Matt Hancock

Matt Hancock: The 5 mission critical areas of digital health technology

From driving digital transformation in the areas of the NHS still left behind to empowering staff to be able to affect change in their own workplaces, the Health Secretary outlined his key visions for the power of digital technology in the health service.

Speaking at the Digital Health REWIRED 2021 virtual festival, Matt Hancock outlined the five areas which he saw as mission critical:

  1. Digitise the areas of the NHS which are not already digitally proficient, allowing everyone to be able to take advantage of digital technology
  2. Connecting the system to ensure data flows smoothly and easily. This includes pulling together data previously held in silos and streamlining the use of data and user experience with data in the NHS
  3. Technology must be used to transform how care is given, rather than just modernise old, analog systems. Digital technology cannot be allowed to just be a ‘nice to have’ or ‘bolt-on’ solution
  4. We must build for the future, not just provide solutions for the problems we face now
  5. Give people the power and opportunity to drive digital change where they work

Covering a wide range of aspects, these core areas were viewed as the barriers which needed to be overcome to digitise the NHS.

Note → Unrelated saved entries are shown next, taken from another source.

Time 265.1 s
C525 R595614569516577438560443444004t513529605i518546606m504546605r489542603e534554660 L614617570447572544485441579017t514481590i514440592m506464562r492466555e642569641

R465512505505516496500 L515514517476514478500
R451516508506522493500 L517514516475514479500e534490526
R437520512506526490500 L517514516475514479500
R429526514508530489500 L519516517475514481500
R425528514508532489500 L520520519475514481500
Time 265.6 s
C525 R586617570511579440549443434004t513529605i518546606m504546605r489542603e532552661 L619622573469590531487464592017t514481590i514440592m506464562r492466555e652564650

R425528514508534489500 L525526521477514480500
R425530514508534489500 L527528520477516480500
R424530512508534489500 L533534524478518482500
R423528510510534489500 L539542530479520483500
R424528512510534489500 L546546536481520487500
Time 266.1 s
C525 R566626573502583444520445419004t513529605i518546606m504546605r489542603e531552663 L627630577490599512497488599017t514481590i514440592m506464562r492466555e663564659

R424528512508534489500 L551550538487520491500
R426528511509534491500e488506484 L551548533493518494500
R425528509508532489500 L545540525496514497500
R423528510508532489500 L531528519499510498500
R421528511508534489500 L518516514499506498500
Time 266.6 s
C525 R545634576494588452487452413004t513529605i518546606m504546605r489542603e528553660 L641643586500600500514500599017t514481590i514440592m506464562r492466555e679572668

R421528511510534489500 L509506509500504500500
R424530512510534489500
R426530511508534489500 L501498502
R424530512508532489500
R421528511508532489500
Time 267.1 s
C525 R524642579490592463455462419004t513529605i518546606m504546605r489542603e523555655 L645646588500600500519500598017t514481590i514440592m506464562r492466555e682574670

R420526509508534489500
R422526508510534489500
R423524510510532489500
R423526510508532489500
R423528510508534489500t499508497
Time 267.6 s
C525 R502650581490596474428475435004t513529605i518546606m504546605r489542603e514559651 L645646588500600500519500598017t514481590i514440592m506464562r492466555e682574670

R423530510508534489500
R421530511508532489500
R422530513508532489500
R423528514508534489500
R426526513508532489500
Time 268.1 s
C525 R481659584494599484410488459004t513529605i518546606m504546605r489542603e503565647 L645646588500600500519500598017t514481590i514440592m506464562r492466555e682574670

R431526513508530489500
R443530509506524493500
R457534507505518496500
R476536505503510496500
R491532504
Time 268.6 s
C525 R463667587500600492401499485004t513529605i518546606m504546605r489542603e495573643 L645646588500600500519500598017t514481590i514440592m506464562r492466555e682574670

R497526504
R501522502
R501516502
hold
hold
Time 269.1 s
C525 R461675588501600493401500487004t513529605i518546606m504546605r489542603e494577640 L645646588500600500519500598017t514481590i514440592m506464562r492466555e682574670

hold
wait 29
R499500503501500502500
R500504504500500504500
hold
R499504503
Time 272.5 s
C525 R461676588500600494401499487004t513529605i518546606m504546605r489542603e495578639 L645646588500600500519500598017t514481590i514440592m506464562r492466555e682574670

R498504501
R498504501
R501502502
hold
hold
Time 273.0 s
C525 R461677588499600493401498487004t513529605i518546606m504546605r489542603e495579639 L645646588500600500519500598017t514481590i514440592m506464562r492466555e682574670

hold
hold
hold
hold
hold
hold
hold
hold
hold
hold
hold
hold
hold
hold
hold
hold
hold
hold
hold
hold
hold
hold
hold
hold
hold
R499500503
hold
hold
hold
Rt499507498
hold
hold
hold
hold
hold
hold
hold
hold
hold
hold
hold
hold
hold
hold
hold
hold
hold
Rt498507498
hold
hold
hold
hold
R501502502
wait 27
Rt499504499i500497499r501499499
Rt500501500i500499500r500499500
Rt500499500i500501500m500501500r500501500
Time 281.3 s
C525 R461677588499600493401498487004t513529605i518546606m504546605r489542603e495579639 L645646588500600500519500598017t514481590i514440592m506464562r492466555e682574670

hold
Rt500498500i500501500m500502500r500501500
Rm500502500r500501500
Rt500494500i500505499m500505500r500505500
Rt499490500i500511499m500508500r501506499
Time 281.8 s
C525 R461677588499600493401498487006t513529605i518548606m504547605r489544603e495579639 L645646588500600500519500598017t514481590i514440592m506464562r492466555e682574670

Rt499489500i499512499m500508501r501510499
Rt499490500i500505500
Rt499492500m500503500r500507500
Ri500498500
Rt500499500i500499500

Mr Hancock explained: “Now, it is an important moment to push forward and drive the digital agenda on.

“We must learn from the pandemic. We must learn from the challenges and the successes, with the belief in the power of technology to change people’s healthcare now commonplace across the NHS.

“One of the [advantages] we could call on during the pandemic, because of the work we have done before the pandemic, was the power of digital technology.

“It is at these moments of exceptional change where we must look at what has worked and what we can take forward. How we can build on this, as a moment of digital transformation, and turn it into a movement.

“This has been a year of big changes, but now is the time to bottle the spirit we’ve seen [across the NHS] and put it into the service of those people solving the new challenges ahead.”